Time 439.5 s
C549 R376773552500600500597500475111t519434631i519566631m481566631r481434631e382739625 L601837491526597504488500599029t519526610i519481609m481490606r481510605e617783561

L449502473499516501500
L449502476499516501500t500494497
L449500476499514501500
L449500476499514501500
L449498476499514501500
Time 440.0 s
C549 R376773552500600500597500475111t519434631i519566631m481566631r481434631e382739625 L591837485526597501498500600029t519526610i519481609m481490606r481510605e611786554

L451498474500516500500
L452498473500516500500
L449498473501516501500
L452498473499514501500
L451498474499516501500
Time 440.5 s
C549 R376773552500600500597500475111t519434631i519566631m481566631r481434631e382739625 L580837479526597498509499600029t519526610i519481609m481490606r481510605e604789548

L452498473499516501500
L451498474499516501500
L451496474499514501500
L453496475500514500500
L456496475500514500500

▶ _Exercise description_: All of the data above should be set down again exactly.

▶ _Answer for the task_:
Time 439.5 s
C549 R376773552500600500597500475111t519434631i519566631m481566631r481434631e382739625 L601837491526597504488500599029t519526610i519481609m481490606r481510605e617783561

L449502473499516501500
L449502476499516501500t500494497
L449500476499514501500
L449500476499514501500
L449498476499514501500
Time 440.0 s
C549 R376773552500600500597500475111t519434631i519566631m481566631r481434631e382739625 L591837485526597501498500600029t519526610i519481609m481490606r481510605e611786554

L451498474500516500500
L452498473500516500500
L449498473501516501500
L452498473499514501500
L451498474499516501500
Time 440.5 s
C549 R376773552500600500597500475111t519434631i519566631m481566631r481434631e382739625 L580837479526597498509499600029t519526610i519481609m481490606r481510605e604789548

L452498473499516501500
L451498474499516501500
L451496474499514501500
L453496475500514500500
L456496475500514500500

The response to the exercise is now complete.